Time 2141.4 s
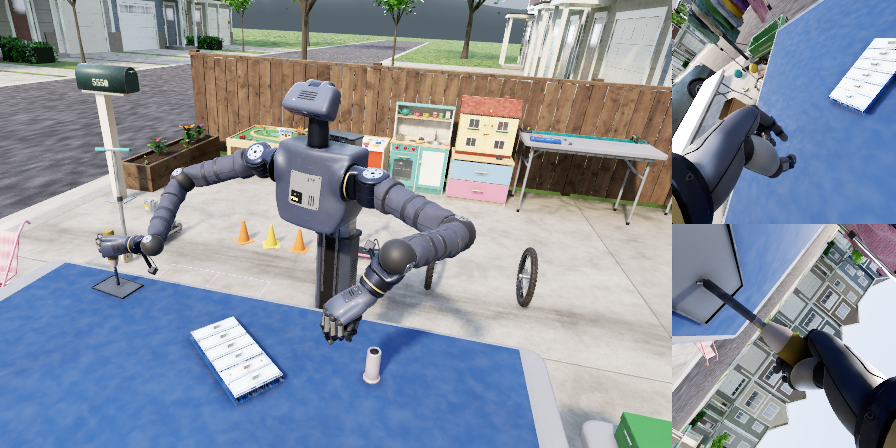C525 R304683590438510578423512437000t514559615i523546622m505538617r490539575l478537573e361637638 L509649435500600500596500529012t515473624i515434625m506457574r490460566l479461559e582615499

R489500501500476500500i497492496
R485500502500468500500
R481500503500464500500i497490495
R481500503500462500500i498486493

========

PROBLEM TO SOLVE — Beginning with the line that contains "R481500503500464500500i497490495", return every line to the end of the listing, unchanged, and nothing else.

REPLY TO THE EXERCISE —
R481500503500464500500i497490495
R481500503500462500500i498486493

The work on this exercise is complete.